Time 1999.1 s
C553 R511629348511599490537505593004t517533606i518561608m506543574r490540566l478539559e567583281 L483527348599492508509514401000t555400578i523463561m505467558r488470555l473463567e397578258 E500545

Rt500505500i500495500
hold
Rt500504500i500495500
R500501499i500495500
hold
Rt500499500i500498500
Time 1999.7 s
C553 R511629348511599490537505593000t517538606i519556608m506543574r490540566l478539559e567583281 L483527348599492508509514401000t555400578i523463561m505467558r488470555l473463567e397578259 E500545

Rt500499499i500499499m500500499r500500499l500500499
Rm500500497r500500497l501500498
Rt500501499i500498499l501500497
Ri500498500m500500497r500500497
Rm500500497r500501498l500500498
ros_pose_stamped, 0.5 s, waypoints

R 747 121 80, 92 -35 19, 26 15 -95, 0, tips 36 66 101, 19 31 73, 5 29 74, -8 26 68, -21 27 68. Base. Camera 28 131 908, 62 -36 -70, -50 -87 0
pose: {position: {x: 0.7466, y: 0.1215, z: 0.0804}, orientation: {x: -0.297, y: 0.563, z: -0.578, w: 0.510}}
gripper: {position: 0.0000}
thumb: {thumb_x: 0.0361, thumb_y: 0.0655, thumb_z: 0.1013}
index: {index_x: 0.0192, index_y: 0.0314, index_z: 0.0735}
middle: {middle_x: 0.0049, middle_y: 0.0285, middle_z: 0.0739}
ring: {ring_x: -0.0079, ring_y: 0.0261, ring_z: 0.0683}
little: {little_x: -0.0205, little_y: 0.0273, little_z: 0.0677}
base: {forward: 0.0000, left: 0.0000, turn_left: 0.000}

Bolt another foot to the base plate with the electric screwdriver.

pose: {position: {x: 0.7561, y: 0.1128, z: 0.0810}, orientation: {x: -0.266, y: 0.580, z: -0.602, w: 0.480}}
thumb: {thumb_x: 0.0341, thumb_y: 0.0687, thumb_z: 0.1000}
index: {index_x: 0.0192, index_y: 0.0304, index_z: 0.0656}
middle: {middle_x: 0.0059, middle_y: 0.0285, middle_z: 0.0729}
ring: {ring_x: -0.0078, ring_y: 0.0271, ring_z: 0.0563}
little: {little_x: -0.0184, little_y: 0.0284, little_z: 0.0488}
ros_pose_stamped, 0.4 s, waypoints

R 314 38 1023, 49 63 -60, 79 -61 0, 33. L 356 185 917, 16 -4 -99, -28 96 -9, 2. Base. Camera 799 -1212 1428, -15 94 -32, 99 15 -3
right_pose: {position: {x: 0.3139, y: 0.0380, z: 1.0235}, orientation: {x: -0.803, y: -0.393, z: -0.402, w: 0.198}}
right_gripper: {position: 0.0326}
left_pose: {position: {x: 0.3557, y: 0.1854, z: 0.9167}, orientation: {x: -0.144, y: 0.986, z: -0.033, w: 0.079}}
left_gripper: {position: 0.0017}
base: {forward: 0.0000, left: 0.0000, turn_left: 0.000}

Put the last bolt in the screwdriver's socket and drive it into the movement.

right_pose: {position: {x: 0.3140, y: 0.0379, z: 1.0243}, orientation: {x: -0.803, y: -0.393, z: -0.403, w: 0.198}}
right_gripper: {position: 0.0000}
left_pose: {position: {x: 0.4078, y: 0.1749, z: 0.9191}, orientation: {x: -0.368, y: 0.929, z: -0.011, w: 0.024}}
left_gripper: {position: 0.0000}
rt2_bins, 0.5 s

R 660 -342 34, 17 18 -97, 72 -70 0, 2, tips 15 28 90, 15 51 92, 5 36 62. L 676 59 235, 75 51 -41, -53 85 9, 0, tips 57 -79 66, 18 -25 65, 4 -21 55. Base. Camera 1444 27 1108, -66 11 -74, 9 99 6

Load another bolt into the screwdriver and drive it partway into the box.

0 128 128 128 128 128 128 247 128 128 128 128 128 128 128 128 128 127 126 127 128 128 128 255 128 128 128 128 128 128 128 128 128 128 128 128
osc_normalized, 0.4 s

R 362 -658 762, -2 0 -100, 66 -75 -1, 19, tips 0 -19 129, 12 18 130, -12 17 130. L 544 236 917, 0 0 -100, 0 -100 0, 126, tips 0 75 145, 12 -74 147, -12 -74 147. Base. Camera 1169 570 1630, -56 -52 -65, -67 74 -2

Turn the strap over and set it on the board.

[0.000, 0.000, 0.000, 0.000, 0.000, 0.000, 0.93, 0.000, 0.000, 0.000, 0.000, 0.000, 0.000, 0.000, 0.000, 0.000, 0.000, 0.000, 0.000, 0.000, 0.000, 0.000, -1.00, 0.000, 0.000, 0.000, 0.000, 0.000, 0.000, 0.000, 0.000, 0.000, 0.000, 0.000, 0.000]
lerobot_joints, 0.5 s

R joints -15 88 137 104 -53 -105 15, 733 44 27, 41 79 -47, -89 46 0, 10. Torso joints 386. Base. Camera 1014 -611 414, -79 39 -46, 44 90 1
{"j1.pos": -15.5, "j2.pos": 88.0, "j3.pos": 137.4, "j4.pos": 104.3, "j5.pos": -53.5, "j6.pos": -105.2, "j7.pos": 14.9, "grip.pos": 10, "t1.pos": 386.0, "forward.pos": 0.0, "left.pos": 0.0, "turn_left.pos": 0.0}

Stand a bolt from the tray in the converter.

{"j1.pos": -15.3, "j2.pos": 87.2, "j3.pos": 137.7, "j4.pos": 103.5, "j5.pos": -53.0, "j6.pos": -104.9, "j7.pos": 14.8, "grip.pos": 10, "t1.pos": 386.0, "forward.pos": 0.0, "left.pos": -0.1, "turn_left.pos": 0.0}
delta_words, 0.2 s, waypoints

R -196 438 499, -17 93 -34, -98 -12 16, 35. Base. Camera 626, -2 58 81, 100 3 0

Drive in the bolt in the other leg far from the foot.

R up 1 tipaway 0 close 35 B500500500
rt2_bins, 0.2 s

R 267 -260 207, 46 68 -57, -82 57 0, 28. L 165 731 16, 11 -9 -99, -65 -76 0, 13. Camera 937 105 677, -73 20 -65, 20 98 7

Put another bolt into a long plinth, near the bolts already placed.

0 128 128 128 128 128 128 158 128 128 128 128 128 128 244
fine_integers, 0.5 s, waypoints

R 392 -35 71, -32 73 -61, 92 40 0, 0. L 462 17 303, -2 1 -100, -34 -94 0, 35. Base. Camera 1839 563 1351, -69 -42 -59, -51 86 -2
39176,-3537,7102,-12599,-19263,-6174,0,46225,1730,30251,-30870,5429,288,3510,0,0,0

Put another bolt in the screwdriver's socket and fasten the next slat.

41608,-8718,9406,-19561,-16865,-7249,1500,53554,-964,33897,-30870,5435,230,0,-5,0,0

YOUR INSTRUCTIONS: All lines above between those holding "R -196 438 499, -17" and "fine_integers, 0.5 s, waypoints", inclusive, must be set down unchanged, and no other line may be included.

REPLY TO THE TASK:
R -196 438 499, -17 93 -34, -98 -12 16, 35. Base. Camera 626, -2 58 81, 100 3 0

Drive in the bolt in the other leg far from the foot.

R up 1 tipaway 0 close 35 B500500500
rt2_bins, 0.2 s

R 267 -260 207, 46 68 -57, -82 57 0, 28. L 165 731 16, 11 -9 -99, -65 -76 0, 13. Camera 937 105 677, -73 20 -65, 20 98 7

Put another bolt into a long plinth, near the bolts already placed.

0 128 128 128 128 128 128 158 128 128 128 128 128 128 244
fine_integers, 0.5 s, waypoints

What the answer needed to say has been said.